Today on Microdosing our prompt is TWINS!
Write a story in 50 words!
Don’t forget to tag me if you follow along with the challenge.
My face stared back at me from the casket, flooding my mind with an avalanche of memories.
Everything since birth has been lived by two souls, and when one got snuffed out, the other went, too.
Life now seems empty and cold; any feeling just reminds me that I'm already dead.
Why does there even need to be two of them?
I’d wondered.
Long cotton dresses, long braids, sensible shoes, the TWINS are surrounded by kids in the sunshine, with babes in arms.
Then they sing:
“Lord help the mister
Who comes between me and my sister
And lord help the sister who comes between me and my man.”
It’s for the song, the sun,
The progeny in harmony.
Twins
They'd found Abisola dead on a Monday morning. Nothing stood out about the death but the look scribed on his face; terror poured from his eyes, his mouth contorted, his tiny body huddled into a rigid foetal position.
The village was accustomed to losing children young - as accustomed as you could be to the passing of a child. But this was different; Abisola had been born eight years earlier, his twin, Adelola, had died not an hour after their birth.
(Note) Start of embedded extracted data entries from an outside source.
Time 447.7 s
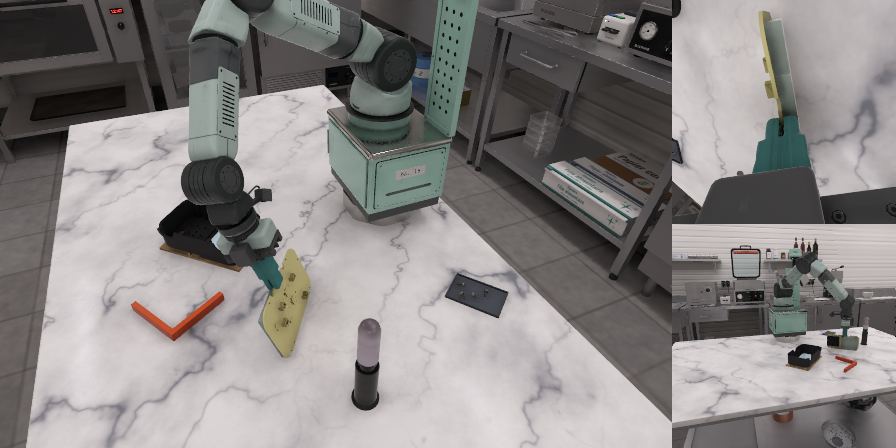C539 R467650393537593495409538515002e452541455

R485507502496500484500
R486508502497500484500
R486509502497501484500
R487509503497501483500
This was another tragedy for the family, upon the village, upon the tribe.
In Yoruba tradition, upon the passing of a twin, an Ibeji was carved to hold the half of a soul the dead twin carried - it was believed that twins shared a soul, and without housing the other half, death was likely for the survivor.
Abisola had lived with his twin at his side, he sat on his bookshelf looking over him each night, he took him away with him, he'd fave him towards the TV when Spiderman was on - Adelola had continued to live on.
Abisola would often talk to his brother, tell him stories, sing him songs; he'd even dress him up, leave him scraps of food, draw him pictures of what he'd missed at school.
That Monday morning, Abisola’s mother had entered his room to wake him, found him still sleeping - and allowed him to rest for another five minutes as she prepared his breakfast.
She called out his name, he did not stir.
An hour later, his body had been moved to the living room, all of the village elders in attendance, praying for his safe travel.
Not a thought was cast to Adelola; but if they'd looked closer upon that shelf, they'd have seen that he was smiling, a maniacal smile etched from one disproportionate ear to the other.
If they'd have taken the time to listen, they'd have heard the echo of his laughter upon the wind - a childlike giggle, finally, reunited with his twin.